Workloads where the above simplifications meaningfully affect results:

  • Random scatter/gather: bank conflict ignored → model optimistic.
  • Heavy mixed R/W intensive (e.g., GEMM bias accumulation): HBM scheduler absent. With default switch_penalty_ns = 0 we assume ideal amortization; setting it non-zero models pessimistic per-alternation cost.
  • High concurrency (>10 active flows on one link): HoL blocking and VC limits not modeled → model optimistic.
  • Very small (sub-flit) transactions: flit quantization noise.
  • Concurrent multi-flow on a single wire: wire is serial FIFO at the flit level, so per-flow fairness within a single edge is not modeled.
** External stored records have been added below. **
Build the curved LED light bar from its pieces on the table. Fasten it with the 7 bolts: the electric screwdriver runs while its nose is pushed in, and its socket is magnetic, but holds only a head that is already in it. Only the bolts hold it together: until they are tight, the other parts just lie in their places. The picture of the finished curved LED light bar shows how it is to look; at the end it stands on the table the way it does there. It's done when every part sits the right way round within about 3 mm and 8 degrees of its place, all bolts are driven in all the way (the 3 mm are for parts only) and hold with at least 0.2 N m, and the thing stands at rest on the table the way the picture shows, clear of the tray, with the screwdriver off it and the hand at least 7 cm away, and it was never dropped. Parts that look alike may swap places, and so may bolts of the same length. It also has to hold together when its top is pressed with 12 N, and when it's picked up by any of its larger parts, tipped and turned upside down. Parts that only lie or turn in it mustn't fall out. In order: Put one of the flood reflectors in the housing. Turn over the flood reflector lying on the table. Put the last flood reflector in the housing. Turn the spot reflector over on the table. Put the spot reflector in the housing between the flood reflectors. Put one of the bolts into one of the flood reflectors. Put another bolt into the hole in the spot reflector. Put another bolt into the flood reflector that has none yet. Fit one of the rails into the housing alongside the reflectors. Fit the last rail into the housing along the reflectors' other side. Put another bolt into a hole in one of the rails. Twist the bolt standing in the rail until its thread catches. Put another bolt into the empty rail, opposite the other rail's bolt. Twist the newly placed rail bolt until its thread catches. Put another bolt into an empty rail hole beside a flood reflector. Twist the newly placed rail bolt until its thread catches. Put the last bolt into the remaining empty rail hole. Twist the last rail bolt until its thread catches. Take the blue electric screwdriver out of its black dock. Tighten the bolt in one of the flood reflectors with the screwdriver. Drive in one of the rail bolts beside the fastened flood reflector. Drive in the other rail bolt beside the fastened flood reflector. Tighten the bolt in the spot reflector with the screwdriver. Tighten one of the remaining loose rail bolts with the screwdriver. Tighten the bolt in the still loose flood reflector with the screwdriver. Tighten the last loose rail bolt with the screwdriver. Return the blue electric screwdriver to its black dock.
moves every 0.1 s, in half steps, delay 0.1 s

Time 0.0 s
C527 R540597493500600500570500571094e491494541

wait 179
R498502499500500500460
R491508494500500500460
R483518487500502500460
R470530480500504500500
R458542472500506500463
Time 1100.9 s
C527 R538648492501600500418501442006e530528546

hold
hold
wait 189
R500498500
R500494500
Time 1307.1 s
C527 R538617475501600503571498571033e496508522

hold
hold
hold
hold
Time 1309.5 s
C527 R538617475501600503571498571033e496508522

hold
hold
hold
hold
Pre-edge merging (multiple sources arriving at a router and being forwarded to the same downstream wire) is correctly modeled via the flit-aware router's serial worker.

D5. Verification policy

For workloads in D4, cross-check against real HW or a cycle-accurate simulator before drawing absolute-magnitude conclusions. The model remains accurate for relative comparisons within the modeled regime.

D6. Future work

Note: multi-stream merging at routers IS modeled correctly — each in_port has its own fan_in process, all push to a shared inbox, and the router worker forwards in inbox FIFO order. Flits from different upstream streams naturally interleave at flit granularity. The items below are different concerns.
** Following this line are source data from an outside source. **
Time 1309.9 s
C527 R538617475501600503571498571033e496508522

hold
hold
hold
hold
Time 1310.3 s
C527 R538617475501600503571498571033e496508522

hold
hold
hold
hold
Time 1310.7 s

  • Cycle-accurate router arbitration policies (RR with priorities, age, iSLIP). Currently the inbox FIFO order is used as a proxy for fair RR — works when flit arrival times differ slightly between streams, but doesn't reflect intentional priority/QoS.
  • Sub-flit (32B) granularity for finer wire arbitration cycles. Our flit_bytes equals burst (256B); real HW arbitrates per 32B flit. Effect is small for most workloads (sub-flit timing noise).
  • Address-based PC selection at HBM CTRL (replace the address-blind global round-robin). When two transactions of size num_pcs × burst_bytes (e.g., 2KB at 8 PCs × 256B) arrive concurrently, both claim PCs 0..7 via global RR, producing full per-PC contention. Real HW uses address bits to select PCs, so different-address transactions hit different PC patterns. Address modeling would let the simulator reflect cache-line/page-aware layouts.
  • Bank-level conflict modeling within a PC (opt-in via track_banks: true). Currently we assume no same-bank reuse.
  • HBM scheduler with write buffer + watermark drain (Tier 2 from the design discussion). Default switch_penalty_ns=0 is the ideal-amortization stand-in.
  • Backpressure modeling for finite component buffers.
  • Op_log integration with chunk-streaming: currently op_log fires on PE-internal command messages (DmaReadCmd, DmaWriteCmd, GemmCmd, MathCmd) which are not chunkified. Integration would require flit-aware components to also emit op_log start/end hooks per transaction (start on first flit, end on is_last).

Consequences

  • Single review point for all model fidelity questions. Each future PR touching latency must update the relevant section here.
  • Workload-specific magnitude error envelopes are explicit.
  • Builder-side derivation of pc_bw_gbs = hbm_to_router_bw_gbs / num_pcs enforces the ADR-0019 D9 invariant in code rather than relying on yaml manual consistency.
  • Wire transfer time is charged once per bottleneck-link transit (Phase 2c per-flit timing) rather than via terminal drain_ns injection. Single transactions land at drain + commit_time + small_overheads; multi-hop preserves wormhole pipelining; multi-stream merge correctly serializes at the shared wire's FIFO.

Cross-references

  • ADR-0015 — component / port / wire model.
  • ADR-0019 — NoC and local HBM topology.
  • ADR-0004 — memory semantics, local HBM.